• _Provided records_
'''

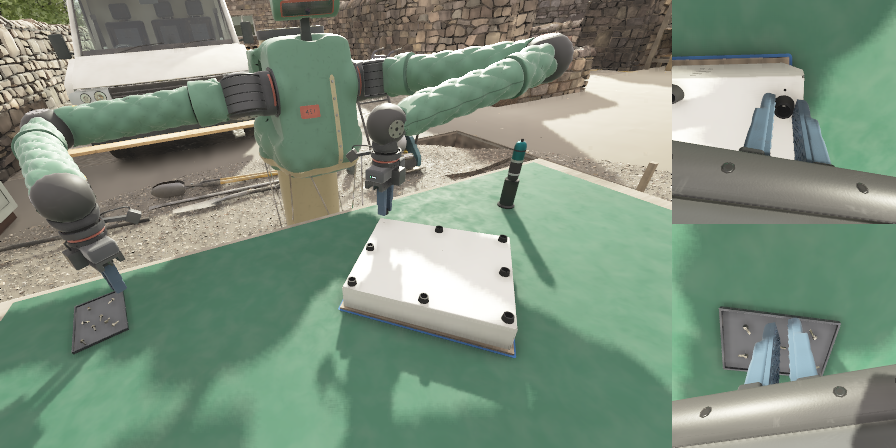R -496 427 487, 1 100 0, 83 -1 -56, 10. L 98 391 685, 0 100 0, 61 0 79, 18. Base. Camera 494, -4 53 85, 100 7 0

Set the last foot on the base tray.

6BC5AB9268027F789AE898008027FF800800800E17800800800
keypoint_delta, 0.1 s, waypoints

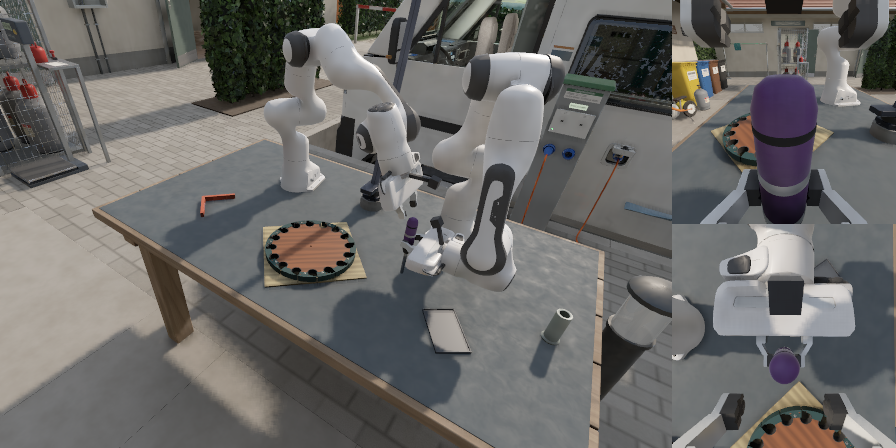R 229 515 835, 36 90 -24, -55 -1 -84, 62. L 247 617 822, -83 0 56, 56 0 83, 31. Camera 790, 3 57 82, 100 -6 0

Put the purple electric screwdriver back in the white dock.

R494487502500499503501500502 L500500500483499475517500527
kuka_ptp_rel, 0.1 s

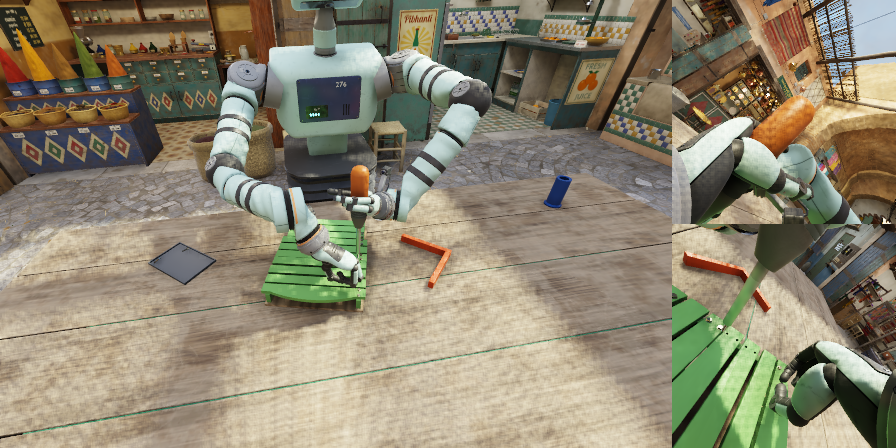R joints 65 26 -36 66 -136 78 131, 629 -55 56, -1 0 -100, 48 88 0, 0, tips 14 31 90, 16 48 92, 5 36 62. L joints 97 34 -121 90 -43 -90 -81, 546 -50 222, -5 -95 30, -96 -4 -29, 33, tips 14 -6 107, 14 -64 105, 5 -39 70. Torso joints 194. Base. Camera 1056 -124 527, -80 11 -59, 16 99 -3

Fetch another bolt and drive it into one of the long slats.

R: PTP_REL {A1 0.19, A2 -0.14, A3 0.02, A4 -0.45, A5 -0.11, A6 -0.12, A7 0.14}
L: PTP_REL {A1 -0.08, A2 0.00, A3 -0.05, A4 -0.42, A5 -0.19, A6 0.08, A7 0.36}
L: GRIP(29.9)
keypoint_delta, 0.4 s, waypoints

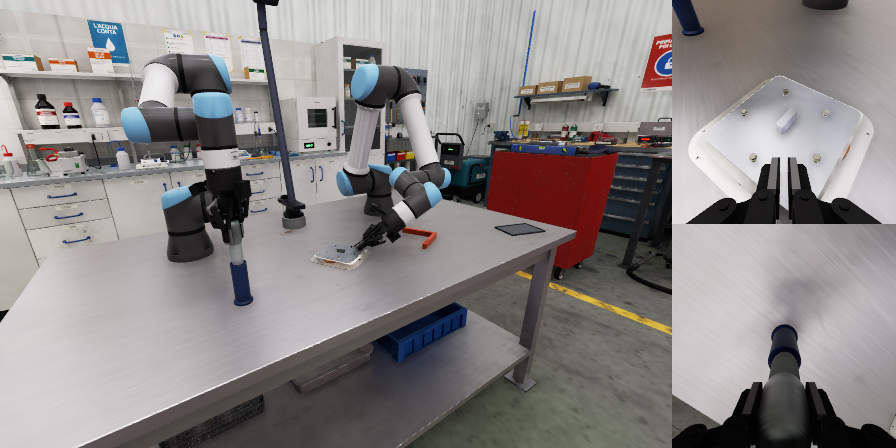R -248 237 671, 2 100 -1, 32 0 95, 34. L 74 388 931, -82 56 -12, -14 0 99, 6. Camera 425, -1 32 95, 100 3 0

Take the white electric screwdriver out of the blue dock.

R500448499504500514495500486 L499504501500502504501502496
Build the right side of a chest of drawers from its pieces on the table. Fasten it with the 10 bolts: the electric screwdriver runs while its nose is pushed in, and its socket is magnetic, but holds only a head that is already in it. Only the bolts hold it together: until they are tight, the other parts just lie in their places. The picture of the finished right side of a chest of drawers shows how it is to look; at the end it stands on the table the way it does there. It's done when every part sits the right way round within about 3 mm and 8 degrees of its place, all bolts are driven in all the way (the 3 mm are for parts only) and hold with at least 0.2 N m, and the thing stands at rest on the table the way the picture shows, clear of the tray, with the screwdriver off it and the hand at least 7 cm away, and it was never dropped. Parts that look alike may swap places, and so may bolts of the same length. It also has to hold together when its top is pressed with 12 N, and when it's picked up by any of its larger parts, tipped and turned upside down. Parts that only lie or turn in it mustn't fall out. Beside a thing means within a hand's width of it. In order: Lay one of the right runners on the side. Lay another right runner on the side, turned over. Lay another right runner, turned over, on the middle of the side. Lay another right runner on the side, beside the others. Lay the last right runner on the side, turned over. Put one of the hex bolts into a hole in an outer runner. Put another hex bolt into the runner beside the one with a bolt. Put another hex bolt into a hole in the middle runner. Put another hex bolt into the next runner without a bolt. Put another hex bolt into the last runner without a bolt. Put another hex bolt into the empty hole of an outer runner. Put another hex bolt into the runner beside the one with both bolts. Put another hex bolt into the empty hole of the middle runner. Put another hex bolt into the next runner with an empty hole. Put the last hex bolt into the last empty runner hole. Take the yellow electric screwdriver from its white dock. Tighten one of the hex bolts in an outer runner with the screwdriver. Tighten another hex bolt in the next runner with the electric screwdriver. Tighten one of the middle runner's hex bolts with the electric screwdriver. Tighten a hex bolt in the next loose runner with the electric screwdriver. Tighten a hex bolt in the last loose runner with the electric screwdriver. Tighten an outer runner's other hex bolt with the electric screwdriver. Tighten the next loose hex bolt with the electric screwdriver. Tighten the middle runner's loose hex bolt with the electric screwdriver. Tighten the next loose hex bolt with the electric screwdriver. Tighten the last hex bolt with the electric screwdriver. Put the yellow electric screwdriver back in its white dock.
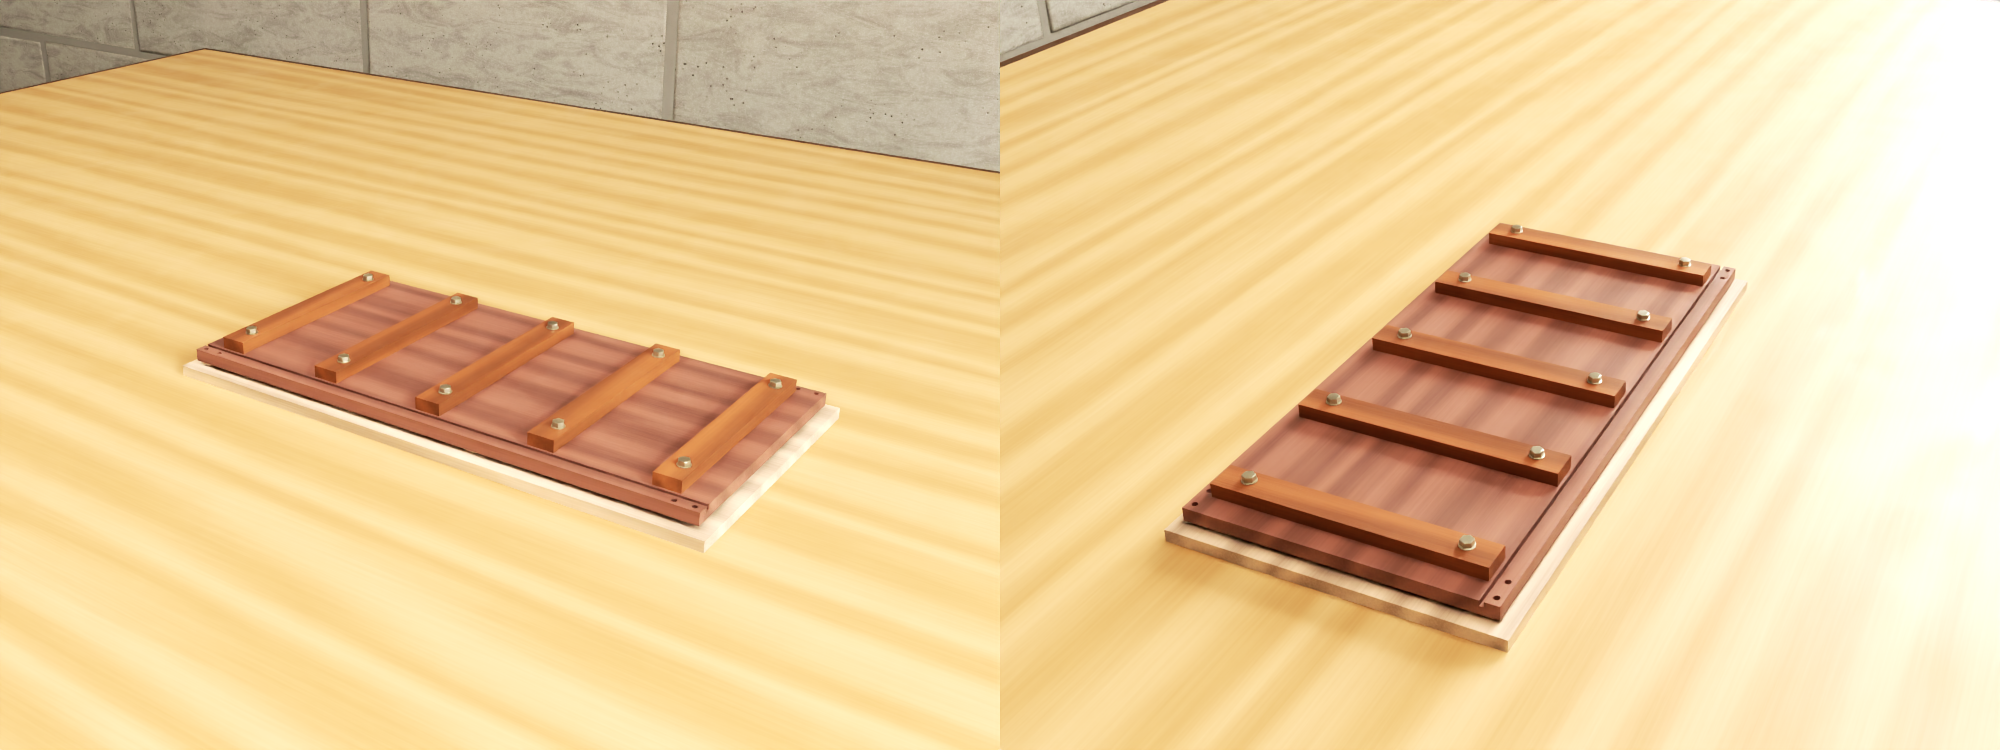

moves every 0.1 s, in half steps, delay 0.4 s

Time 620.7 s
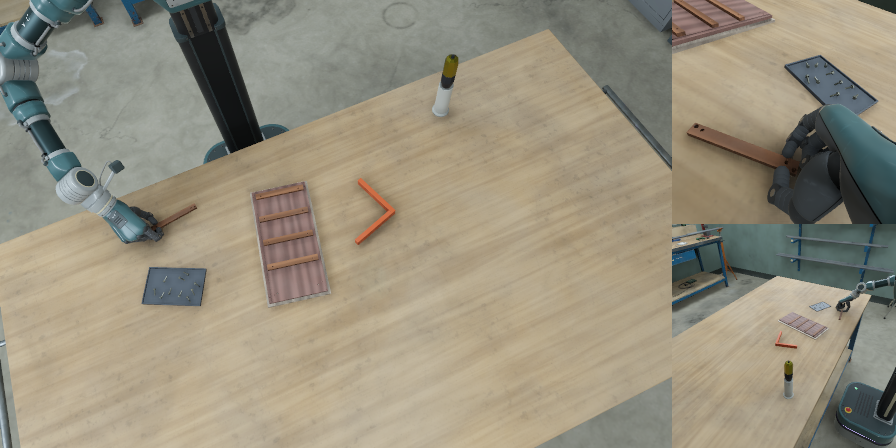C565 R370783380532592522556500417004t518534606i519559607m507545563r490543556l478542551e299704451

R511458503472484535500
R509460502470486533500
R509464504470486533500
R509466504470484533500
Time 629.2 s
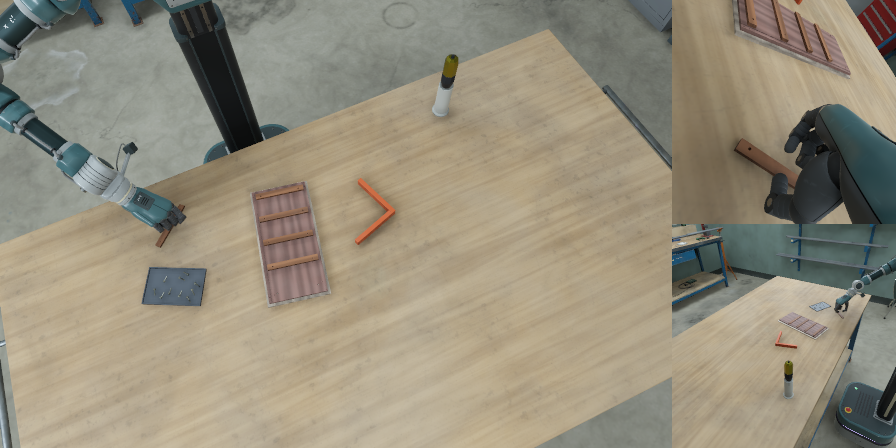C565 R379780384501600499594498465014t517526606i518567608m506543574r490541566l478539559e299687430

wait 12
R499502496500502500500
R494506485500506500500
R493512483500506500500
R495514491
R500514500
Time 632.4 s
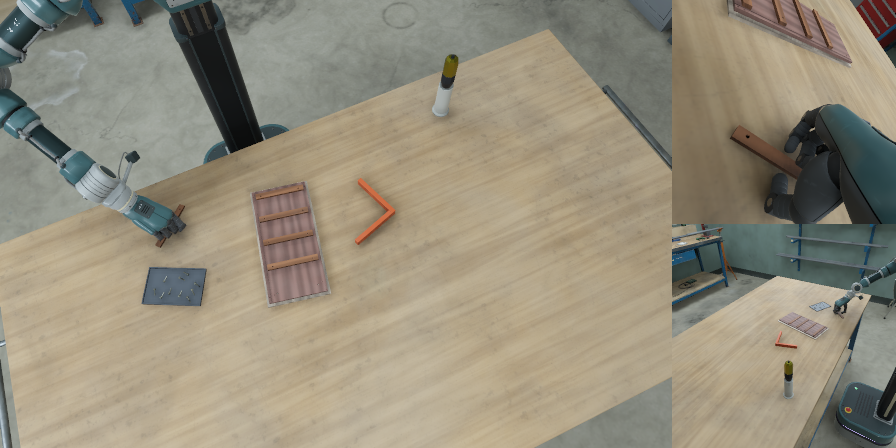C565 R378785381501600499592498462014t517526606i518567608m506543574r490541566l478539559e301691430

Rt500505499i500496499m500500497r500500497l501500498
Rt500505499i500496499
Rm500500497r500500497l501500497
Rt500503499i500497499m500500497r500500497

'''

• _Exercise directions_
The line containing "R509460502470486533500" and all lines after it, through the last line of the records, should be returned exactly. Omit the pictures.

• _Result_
R509460502470486533500
R509464504470486533500
R509466504470484533500
Time 629.2 s
C565 R379780384501600499594498465014t517526606i518567608m506543574r490541566l478539559e299687430

wait 12
R499502496500502500500
R494506485500506500500
R493512483500506500500
R495514491
R500514500
Time 632.4 s
C565 R378785381501600499592498462014t517526606i518567608m506543574r490541566l478539559e301691430

Rt500505499i500496499m500500497r500500497l501500498
Rt500505499i500496499
Rm500500497r500500497l501500497
Rt500503499i500497499m500500497r500500497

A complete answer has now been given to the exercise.